La CGIL cavalca la protesta dei bagnini o marinai di salvataggio, che dir si voglia, adesso, veramente con l’acqua alla gola per la tutela e la gestione della propria attività: rischiano, infatti, che il loro ruolo di salvamento, ben definito in specifiche tecniche e pratiche di vigilanza, sicurezza e soccorso, sia confuso con l’organizzazione e le finalità sportive della FIN, Federazione Italiana Nuoto. Ancora di più si rischia che la formazione all’attività di salvamento sia unica, la stessa in acque esterne, ovvero marine, lacustri e fluviali, e interne, in quest’ultimo caso le piscine. Nulla esclude, tuttavia, dai nostri auspici che la FIN sappia provvedere a risolvere queste problematiche.
La ragione di questa protesta sta proprio nell’opposizione alla decisione della FIN, ad opera di Paolo Barelli, presidente della stessa unione degli sport acquatici e capogruppo alla Camera di Forza Italia, di rimettere e affidare solo a se stessa la concessione e la convalida dei brevetti di salvamento. Così vengono esautorati altri soggetti, come, ad esempio, la FISA, Federazione Italiana Salvamento Acquatico, e a gestire l’amministrazione, il controllo, i pagamenti periodici di rinnovo dei bagnini italiani resta, sola e indiscussa, la FIN, appunto presieduta dall’onorevole Barelli; si delinea, in tal modo, un’organizzazione, sportiva e non, di crescente peso e non indifferenti interessi politici, pure elettorali, lungo, non dimentichiamolo, 8.000 chilometri di coste italiane con 7.224 stabilimenti balneari e 14.750 bagnini, quindi due bagnini mediamente presenti in ogni stabilimento; infine, non dimentichiamoci delle oltre 4.000 piscine pubbliche, delle quali ben 50 di tipo olimpionico, tutte sempre vigilate da opportuni bagnini di salvataggio e soccorso.

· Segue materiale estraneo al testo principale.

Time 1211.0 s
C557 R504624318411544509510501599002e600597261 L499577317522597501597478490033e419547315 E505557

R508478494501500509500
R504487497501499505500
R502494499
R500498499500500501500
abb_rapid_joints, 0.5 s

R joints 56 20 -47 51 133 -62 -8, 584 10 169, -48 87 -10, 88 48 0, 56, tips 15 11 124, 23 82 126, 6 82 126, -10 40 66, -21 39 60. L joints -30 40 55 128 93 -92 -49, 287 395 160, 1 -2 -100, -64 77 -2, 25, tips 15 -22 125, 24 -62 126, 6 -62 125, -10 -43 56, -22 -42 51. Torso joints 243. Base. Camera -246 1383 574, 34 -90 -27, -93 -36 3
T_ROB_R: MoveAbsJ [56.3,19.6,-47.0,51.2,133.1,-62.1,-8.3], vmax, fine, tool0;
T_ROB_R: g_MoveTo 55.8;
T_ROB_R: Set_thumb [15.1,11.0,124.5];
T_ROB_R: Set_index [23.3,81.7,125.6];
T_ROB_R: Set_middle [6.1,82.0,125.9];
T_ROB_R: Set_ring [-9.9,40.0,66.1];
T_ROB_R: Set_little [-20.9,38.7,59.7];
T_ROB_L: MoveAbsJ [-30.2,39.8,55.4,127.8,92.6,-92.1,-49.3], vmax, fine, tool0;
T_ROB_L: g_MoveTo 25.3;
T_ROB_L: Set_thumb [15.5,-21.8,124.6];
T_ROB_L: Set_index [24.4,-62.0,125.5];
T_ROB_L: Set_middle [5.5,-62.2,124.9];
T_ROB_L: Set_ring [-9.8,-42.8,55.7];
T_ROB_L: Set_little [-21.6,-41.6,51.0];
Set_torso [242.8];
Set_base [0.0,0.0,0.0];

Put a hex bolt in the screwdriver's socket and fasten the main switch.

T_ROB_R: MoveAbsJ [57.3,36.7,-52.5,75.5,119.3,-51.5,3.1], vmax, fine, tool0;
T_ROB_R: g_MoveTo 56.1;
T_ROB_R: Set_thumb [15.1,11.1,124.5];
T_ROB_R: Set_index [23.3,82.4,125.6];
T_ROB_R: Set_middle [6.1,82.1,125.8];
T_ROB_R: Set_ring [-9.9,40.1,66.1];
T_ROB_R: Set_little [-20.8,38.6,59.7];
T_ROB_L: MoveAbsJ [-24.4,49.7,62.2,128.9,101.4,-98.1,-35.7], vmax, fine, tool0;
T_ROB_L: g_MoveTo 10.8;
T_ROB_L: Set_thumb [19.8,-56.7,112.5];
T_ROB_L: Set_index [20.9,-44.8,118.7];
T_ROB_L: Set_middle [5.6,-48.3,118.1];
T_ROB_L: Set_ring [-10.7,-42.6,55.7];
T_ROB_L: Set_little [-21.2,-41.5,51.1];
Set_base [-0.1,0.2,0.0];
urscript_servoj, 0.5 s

Certo, un giro di diversi e appetibili milioni di euro, dal quale, però, ecco l’aspetto positivo dell’affidamento esclusivo alla FIN, restano finalmente tagliate fuori alcune società o federazioni, prima nella possibilità di concedere e convalidare brevetti di bagnino senza particolari, attendibili verifiche della persistente abilità fisica e psicologica a svolgere tale attività. Adesso, giusto un esempio, con il nuovo corso gestionale della FIN, ad ogni rinnovo del brevetto, sicuramente non si transigerà affatto sulla verifica della piena prova di capacità natatoria degli interessati, quindi, inevitabilmente e tanto giustamente, saranno esclusi attempati e panciuti bagnini, al massimo galleggianti a fare il morto, ma spesso ancora utilizzati bagnini “al nero”, anche per piazzare ombrelloni e sdraio, confidando che le boe segnalanti i limiti balneabili assicurino la minima possibilità di interventi di salvataggio.
La CGIL sostiene la protesta dei bagnini fuori dai requisiti essenziali; pretende l’introduzione obbligatoria di un’avventata pausa pranzo dei bagnini, a scapito della sicurezza dei bagnanti; reclama migliori condizioni lavorative contro lo stress dei bagnini, costretti, sai che fatica, a star seduti in riva al mare sotto l’ombrellone, non senza far chiacchiere con bagnanti avvenenti, anche apprezzandone le naturali dotazioni fisiche da dietro lo schermo riservato dei Ray Ban a specchio. Intanto, quest’anno, in molti stabilimenti balneari è stato problematico assicurare la presenza di bagnini, brevettati a pieno titolo, tanto che in alcune regioni si è dovuto ricorrere, cosa davvero inedita, a specifici annunci di ricerca a mezzo radio, tv ed altri mezzi informativi.
Ma tutto questo la CGIL lo ignora: preferisce gettare il salvagente a chi sinora con l’attività di bagnino ha costruito privilegi di discutibili e discusse cooperative, si pensi a quelle sulla riviera romagnola, il più delle volte attraverso l’intesa con società e federazioni, compiacenti e di manica larga nel concedere, rinnovare brevetti di idoneità al salvataggio. Ancora una volta la CGIL del vanamente cazzutto, tosto Landini dimostra il suo valore nel voler salvare il non salvabile.